Please help me in this:confused:
Million Thanks

chump2877
11-29-2006, 01:41 PM
Where is your javascript? :)

I see some PHP inside of some empty <script> tags....I'm guessing you cut out the surrounding javascript, but i would need to see that to see where the error is coming from...

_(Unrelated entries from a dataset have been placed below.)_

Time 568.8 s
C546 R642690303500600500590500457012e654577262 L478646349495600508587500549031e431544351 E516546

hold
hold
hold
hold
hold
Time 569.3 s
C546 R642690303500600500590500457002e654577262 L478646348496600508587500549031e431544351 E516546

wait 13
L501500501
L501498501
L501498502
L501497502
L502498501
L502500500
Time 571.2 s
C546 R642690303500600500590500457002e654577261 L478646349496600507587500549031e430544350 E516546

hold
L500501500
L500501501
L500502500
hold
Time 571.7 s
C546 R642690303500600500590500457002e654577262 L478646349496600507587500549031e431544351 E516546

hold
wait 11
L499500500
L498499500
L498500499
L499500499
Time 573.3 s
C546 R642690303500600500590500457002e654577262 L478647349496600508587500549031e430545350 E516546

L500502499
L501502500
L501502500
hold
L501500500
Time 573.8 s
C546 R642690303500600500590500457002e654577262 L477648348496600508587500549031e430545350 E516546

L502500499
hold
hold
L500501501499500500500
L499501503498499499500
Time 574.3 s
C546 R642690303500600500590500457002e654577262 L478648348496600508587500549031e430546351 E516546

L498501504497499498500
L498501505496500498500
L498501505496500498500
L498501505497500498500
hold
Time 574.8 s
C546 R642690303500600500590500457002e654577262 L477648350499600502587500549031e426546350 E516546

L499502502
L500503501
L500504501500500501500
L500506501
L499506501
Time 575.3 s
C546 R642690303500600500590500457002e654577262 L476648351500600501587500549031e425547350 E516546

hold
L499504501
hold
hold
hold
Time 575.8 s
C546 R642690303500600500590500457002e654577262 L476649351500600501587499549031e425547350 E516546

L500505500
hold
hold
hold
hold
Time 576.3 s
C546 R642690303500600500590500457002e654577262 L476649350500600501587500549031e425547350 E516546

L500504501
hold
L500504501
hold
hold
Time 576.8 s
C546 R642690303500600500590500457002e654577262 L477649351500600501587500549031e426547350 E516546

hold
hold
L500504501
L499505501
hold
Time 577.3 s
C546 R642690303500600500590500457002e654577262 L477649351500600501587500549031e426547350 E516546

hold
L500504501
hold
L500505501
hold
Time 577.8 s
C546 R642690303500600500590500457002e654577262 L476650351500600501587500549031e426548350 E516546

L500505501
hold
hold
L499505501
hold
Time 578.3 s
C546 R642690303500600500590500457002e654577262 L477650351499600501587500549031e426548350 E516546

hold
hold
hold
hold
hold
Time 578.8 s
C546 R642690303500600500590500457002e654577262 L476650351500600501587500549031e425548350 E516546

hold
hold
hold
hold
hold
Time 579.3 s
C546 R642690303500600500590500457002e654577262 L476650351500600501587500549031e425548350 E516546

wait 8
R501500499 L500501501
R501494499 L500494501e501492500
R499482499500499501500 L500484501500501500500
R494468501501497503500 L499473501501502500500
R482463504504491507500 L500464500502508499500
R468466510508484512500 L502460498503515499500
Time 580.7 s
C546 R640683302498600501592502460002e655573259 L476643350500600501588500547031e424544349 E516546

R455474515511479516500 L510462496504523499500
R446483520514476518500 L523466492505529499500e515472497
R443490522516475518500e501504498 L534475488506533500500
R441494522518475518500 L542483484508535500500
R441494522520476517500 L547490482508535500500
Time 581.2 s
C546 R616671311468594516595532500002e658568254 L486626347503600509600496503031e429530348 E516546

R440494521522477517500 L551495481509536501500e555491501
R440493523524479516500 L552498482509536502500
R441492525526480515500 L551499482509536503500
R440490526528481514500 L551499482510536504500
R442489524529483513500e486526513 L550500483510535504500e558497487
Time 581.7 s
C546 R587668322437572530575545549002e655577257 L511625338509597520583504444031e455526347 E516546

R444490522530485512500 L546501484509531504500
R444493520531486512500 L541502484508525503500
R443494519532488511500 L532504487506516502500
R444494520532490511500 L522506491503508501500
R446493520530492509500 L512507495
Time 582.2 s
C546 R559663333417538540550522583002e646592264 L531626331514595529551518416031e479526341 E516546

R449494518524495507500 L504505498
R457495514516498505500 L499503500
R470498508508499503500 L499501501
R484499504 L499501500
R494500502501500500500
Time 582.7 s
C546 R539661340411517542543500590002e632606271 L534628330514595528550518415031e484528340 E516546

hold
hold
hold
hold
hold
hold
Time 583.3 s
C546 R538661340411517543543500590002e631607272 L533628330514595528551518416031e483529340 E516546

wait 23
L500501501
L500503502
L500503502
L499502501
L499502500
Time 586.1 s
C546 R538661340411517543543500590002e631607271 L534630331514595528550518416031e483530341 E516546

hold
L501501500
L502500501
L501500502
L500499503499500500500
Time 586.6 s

You are receiving a javascript error, right?

bhakti_thakkar
11-29-2006, 01:41 PM
Hi
the problem got solved by replacing the below code of line 10

line10 : $doc=mysql_query("select * from documentation where commodityid =\'$commodityid\' and inspections =\'$inspid\' " );
line11 : while($docrs=mysql_fetch_assoc($docrid)){ }

but now the problem is i am unable to fetch the records in the script.it gives me syntax error for line 11 ???? if i comment it no problem but uncommenting give me an error

badly stuck

Million Thanks

bhakti_thakkar
11-29-2006, 01:43 PM
<script type="text/javascript">
<!--

d = new dTree('d');
comid=document.mainform.commodityid.value;
compid=document.mainform.companyid.value;
//function(id, pid, name, url, title, target, icon, iconOpen, open)
d.add(0,-1,'<?=$db->GetName("commodityname","commoditymst"," commodityid = '$commodityid' ")?>',"commtreeview.php?commodityid="+comid+"&companyid="+compid);
d.add(1,0,'Inspections','example01.html','','icon12.gif');
<?
$insprid=mysql_query("select * from inspection where commodityid ='$commodityid' and companyid='$companyid' ");

$i=20;
while($insprs=mysql_fetch_assoc($insprid)) {
$i++;
$inspid=$insprs['inspectionid'];

$doc=("select * from documentation where commodityid =\'$commodityid\' and inspections =\'$inspid\'");
$docrid=mysql_query($doc);
// while($docrs=mysql_fetch_assoc($docrid)){ }
?>


d.add(<?=$i?>,1,'<?=$doc?>','example01.html');
<? } ?>
d.add(2,0,'Node 2','example01.html');
d.add(3,1,'Node 1.1','example01.html');
d.add(4,0,' <?=$q1?> Node 3','example01.html');

d.add(8,1,'Node 1.2','example01.html');


d.add(9,0,'Templates','example01.html','Pictures I\'ve taken over the years','','','img/imgfolder.gif');
d.add(10,9,'The trip to Iceland','example01.html','Pictures of Gullfoss and Geysir');
d.add(11,9,'Mom\'s birthday','example01.html');

document.write(d);

//-->
</script>

chump2877
11-29-2006, 01:47 PM
Try putting some code inside of your while loop.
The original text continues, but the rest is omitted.